DSAs are powerful because they can easily be extended with connectors. Every new connector that is added is immediately usable by any developer building on top of DSAs. Connectors can either be base connectors to protocols, auth connectors, higher level connectors with more specific use cases like optimized lending, or connectors to native liquidity pools.

Let's review what these are, and then we will give an example of how they can be used to allow developers to build complex cross protocol transactions.

Types Of Connectors

Different types of connectors provide different set of capabilities towards DSAs. Each connector has a set of functions that can be executed by the DSA owner or managers (depending on authentication settings).

  1. Protocol connectors: Access key protocol functions directly.
  2. Auth connectors: Update permissions of the smart accounts.
  3. Use case specific connectors: Execute higher level use cases that cannot be done or expensive with stringing basic functions.
  4. Instapool connectors*: Access the native short term liquidity pool for features that require asset porting, or "flash loans" for example, porting debt positions, interest payment minimization or yield maximization.

* Instapools are free to use.

Casting Spells

Spells denotes a sequence of connector functions that will achieve a given use case. Spells can comprise of any number of functions across any number of connectors.

For example, to build the protocol bridge to migrate debt from Maker To Compound, the DSA will cast the following spell across the Instapool, Maker and Compound connectors.

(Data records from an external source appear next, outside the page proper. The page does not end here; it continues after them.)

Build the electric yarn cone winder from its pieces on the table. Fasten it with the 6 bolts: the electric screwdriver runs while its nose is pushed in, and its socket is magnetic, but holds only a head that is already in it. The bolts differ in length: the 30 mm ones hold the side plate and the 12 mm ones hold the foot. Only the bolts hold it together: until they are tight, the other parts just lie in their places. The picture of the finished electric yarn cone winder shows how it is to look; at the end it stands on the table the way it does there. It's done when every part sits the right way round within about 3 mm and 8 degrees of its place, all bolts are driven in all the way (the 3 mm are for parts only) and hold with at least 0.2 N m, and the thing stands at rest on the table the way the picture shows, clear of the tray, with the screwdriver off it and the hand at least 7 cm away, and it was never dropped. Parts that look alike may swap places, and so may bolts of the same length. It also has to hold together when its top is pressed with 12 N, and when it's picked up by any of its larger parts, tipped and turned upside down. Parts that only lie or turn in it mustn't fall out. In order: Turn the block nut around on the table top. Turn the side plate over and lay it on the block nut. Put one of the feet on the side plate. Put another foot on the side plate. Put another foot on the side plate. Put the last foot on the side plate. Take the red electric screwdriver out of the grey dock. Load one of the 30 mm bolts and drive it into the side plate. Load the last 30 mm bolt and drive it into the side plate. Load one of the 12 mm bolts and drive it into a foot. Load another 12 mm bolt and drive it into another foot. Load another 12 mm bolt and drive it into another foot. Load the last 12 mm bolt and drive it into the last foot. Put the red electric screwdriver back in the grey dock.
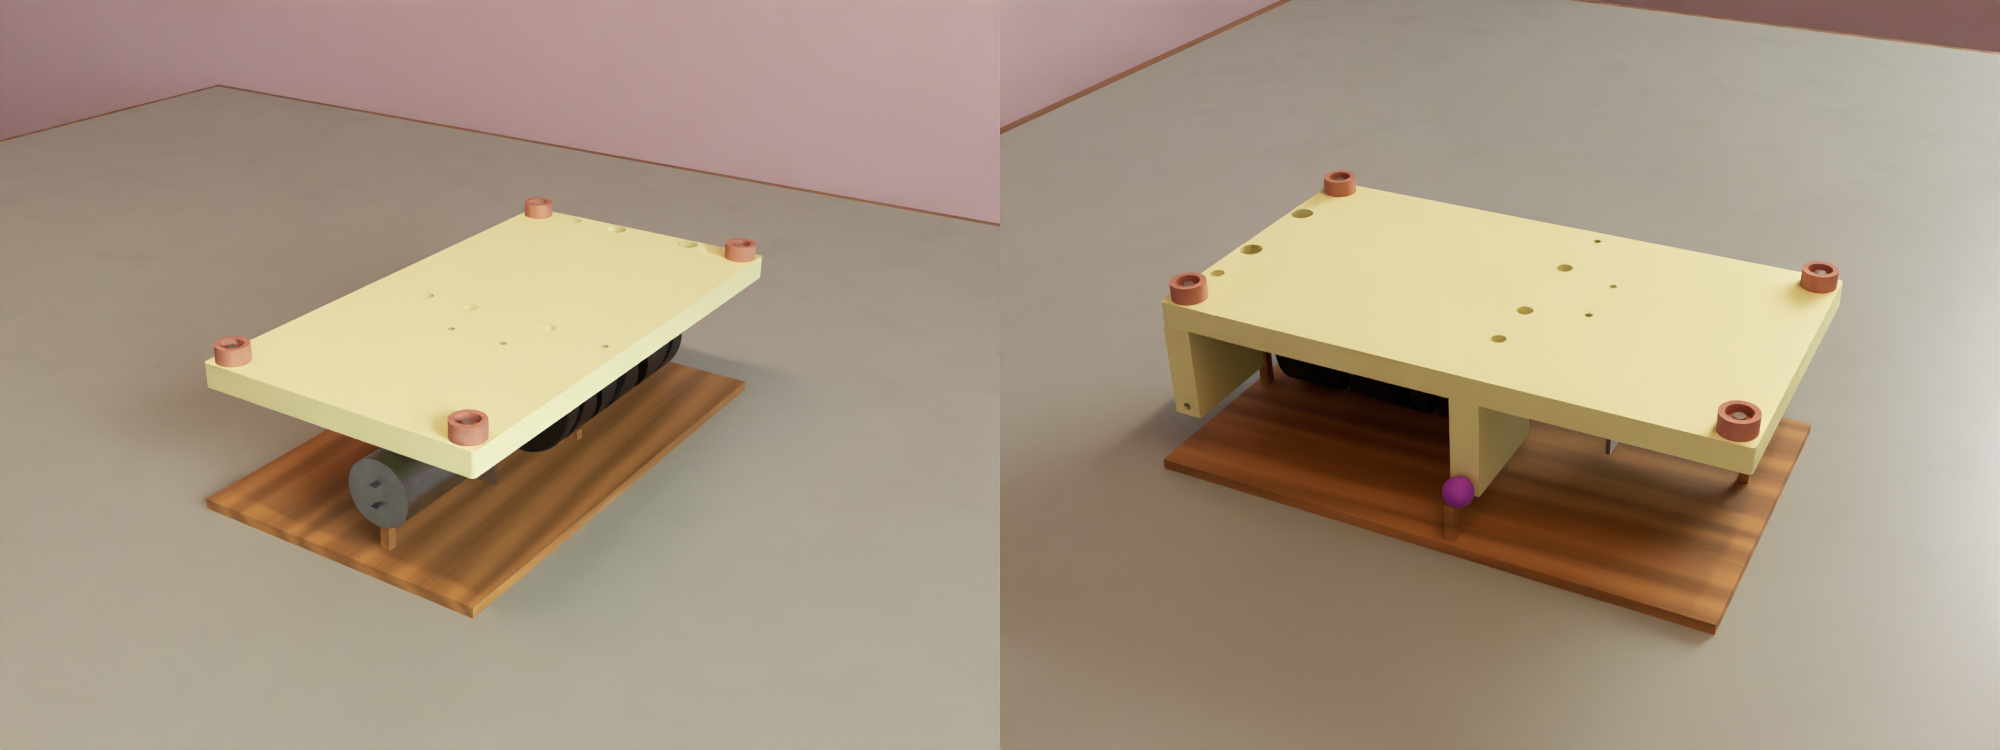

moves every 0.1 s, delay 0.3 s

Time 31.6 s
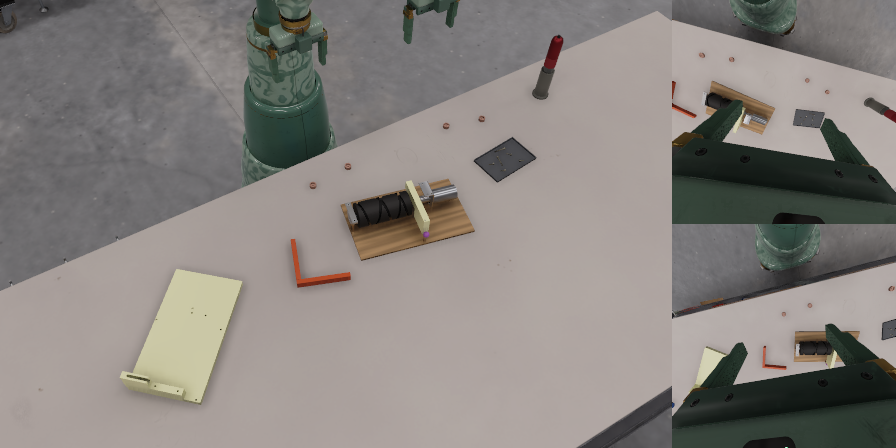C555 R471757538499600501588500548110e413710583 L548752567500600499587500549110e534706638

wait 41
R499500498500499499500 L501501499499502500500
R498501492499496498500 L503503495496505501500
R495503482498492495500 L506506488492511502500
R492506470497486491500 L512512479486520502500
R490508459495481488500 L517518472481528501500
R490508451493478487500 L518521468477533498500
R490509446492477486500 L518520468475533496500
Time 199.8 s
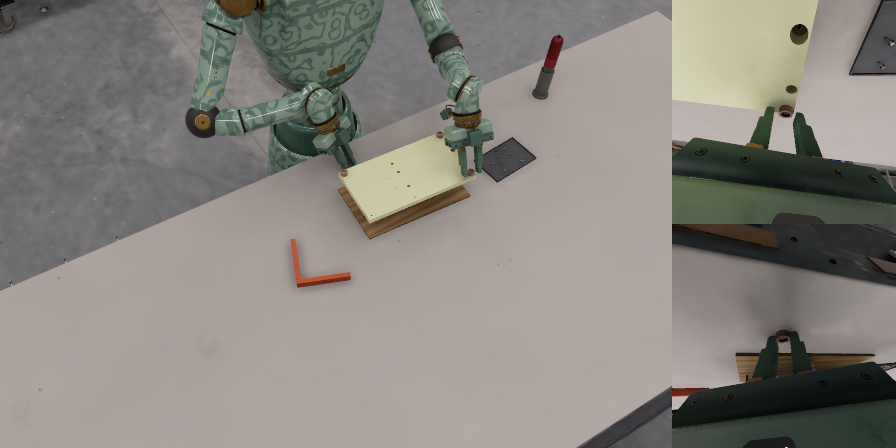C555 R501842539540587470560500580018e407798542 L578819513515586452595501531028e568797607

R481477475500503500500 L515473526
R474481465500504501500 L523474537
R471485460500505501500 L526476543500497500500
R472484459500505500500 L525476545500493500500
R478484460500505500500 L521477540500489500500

  1. Instapool: Access liquidity
  2. Maker: Payback DAI
  3. Maker: Withdraw ETH
  4. Compound: deposit ETH
  5. Compound: borrow DAI
  6. Instapool: Return liquidity

Developers can trigger these spells from web2 code (or just the chrome console). They can also be called by a different account who has the right permissions delegated to them by the main account.

3. Authentication Modules

Users will be able to grant permissions to other accounts to serve specific functions on behalf of them. These functions includes, but is not limited to:

  • Guardians for account recovery
  • Co-owner for shared admin management
  • Managers for fund management, e.g. yield optimization
  • Bots for automation, e.g. vault saving

Because authentication modules can be granular to the level of connectors, access can be provided at multiple levels:

  • For the whole DeFi account
  • For specific sets of connectors
  • To achieve a very high level of authentication granularity - an developer can create a highly use case specific connector.

It is up to the developer to optimize for the right balance of trustlessness and power, and we believe that users will reward the developers who provide the most amount of value in a safe and secure manner.

Security And Transparency

To ensure maximum transparency and security, all of the user’s DSAs (and approved authentications will be visible Instadapp. We will also be providing helper smart contracts and SDKs to allow developers to easily see and verify the DSAs and corresponding authentications.